You Can’t Beet Nitrates

Nitrates are naturally occurring compounds found in vegetables, in particular green leafy vegetables and beetroot, as well as processed meats. Nitrates are considered biologically inactive. However, once ingested they undergo transformation in the body to become nitric oxide. Nitric oxide, which is active, acts as a messenger signal to expand the diameter of blood vessels thereby increasing blood flow to the muscles and the body’s organs. It also regulates muscle contraction and is involved in cellular activity. Plus, there is evidence to show that boosting your body’s supply of nitric oxide can enhance exercise performance. And, the best way to do this is with nitrates. 

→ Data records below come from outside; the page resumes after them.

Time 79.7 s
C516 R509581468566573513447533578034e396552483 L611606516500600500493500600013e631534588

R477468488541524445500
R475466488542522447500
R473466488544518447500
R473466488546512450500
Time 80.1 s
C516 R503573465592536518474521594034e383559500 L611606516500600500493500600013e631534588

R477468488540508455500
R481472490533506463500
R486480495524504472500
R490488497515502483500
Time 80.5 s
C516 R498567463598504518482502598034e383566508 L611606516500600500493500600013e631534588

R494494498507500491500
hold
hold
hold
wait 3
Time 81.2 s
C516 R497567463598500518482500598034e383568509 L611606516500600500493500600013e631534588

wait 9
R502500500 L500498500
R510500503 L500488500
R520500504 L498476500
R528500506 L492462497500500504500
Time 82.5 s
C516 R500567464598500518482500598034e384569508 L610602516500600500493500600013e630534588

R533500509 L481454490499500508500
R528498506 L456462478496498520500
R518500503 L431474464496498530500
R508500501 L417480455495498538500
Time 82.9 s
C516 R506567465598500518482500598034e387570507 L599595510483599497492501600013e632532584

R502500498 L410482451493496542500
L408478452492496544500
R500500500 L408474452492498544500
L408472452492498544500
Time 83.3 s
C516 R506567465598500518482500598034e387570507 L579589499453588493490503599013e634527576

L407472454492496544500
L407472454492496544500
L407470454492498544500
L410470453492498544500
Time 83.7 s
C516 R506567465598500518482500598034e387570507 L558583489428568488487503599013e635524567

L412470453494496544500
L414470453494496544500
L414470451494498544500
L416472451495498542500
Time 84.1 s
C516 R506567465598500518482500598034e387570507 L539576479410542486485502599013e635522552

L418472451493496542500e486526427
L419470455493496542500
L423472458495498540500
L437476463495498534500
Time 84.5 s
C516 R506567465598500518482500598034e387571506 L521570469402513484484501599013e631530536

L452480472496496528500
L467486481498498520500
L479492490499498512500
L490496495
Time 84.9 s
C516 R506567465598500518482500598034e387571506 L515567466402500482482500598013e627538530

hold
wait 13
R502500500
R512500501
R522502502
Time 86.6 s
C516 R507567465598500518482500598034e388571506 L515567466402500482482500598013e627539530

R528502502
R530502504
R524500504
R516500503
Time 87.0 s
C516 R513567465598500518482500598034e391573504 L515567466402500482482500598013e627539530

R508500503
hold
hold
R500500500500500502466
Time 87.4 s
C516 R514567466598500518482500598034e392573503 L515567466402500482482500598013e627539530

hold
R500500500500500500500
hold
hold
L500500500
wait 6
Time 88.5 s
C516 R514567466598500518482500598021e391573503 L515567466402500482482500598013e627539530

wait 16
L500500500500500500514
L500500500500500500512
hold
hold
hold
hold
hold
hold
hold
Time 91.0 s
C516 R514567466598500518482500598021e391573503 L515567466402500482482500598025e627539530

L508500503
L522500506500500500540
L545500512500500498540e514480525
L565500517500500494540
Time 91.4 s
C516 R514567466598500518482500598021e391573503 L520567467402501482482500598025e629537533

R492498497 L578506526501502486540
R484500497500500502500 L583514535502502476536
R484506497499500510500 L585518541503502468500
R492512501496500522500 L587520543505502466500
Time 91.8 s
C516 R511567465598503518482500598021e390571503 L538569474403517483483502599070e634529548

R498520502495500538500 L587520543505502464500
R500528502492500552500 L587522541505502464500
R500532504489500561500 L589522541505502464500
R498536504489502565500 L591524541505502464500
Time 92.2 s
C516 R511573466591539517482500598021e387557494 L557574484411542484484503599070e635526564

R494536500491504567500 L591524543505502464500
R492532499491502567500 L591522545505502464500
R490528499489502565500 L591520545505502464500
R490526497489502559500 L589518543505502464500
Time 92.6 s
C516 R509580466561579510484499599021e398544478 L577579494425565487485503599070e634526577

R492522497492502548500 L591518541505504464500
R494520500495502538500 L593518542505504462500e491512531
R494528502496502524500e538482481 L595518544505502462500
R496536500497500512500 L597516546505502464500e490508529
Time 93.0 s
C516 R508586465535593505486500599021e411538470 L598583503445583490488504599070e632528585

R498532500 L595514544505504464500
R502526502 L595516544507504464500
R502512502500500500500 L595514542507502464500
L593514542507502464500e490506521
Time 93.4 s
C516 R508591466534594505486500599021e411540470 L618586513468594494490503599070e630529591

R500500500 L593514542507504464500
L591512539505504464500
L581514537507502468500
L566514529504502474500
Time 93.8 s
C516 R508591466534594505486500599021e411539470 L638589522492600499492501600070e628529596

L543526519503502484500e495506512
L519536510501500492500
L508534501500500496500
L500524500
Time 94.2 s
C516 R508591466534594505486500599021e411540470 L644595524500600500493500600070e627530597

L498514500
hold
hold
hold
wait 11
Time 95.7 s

The main advantage of supplementing with nitrates is to reduce the energy cost of exercise to improve the efficiency of your workloads. So, you can work out at a greater intensity for the same level of effort. Numerous studies have shown that supplementing with nitrates improves output and exercise efficiency and increases time to exhaustion. These results were typically observed in submaximal exercise like cycling and endurance activities. However, it is important to note that the use of nitrates in team sports or power sports like weightlifting has yet to be investigated.     

The question then beckons: how do you supplement with nitrates? The evidence shows that a therapeutic dose of nitrate is approximately 300mg, which is the equivalent to one cup of nitrate-rich vegetables (celery, spinach, rocket, cabbage, lettuce, turnip and celeriac). However, I doubt you’d want to eat 250g of veggies before you start a race. So don’t despair, there is an easier option. Believe it or not, beetroot juice is a much more concentrated of nitrates. And, better yet, there are some commercial options currently available – Go Beet and Beet It. It is best consumed about two hours before competition, however if you do want to trial beetroot juice it is best to give it a whirl under training circumstances.   

It may be an odd thing to supplement with, but beetroot juice may provide a competitive edge to help boost your performance. You never know, it might just give you that extra one per cent to beet your opponent.